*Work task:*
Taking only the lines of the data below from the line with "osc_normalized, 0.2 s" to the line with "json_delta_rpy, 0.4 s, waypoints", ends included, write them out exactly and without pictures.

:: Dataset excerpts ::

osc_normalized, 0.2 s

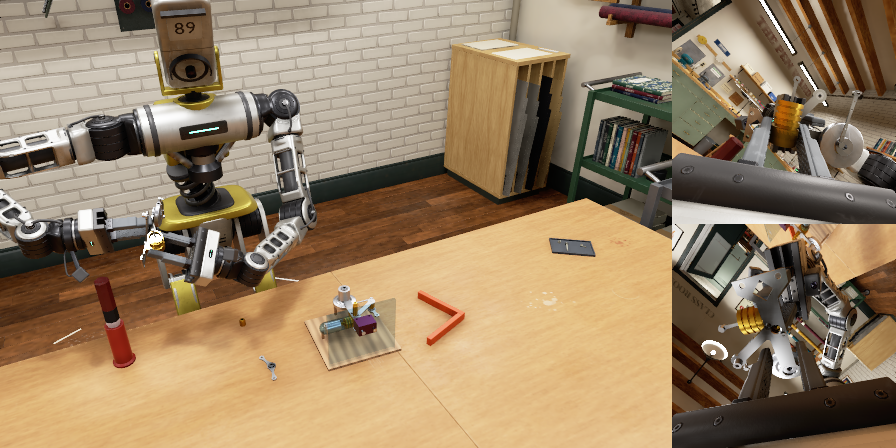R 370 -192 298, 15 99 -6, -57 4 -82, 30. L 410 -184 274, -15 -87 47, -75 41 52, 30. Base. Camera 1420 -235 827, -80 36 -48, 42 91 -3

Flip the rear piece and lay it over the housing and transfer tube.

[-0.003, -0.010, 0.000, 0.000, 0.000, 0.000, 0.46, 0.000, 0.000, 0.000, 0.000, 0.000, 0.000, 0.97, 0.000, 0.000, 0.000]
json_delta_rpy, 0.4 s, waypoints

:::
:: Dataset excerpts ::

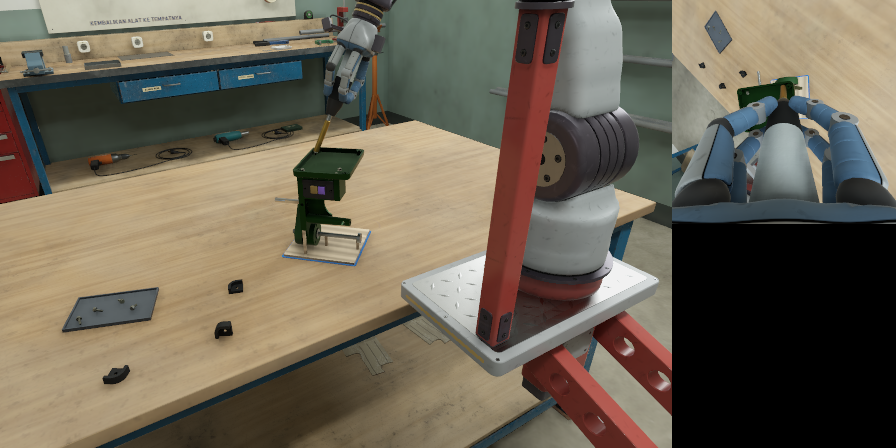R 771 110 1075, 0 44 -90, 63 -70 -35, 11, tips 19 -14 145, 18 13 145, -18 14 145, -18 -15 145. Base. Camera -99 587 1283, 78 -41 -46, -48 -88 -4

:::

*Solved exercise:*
osc_normalized, 0.2 s

R 370 -192 298, 15 99 -6, -57 4 -82, 30. L 410 -184 274, -15 -87 47, -75 41 52, 30. Base. Camera 1420 -235 827, -80 36 -48, 42 91 -3

Flip the rear piece and lay it over the housing and transfer tube.

[-0.003, -0.010, 0.000, 0.000, 0.000, 0.000, 0.46, 0.000, 0.000, 0.000, 0.000, 0.000, 0.000, 0.97, 0.000, 0.000, 0.000]
json_delta_rpy, 0.4 s, waypoints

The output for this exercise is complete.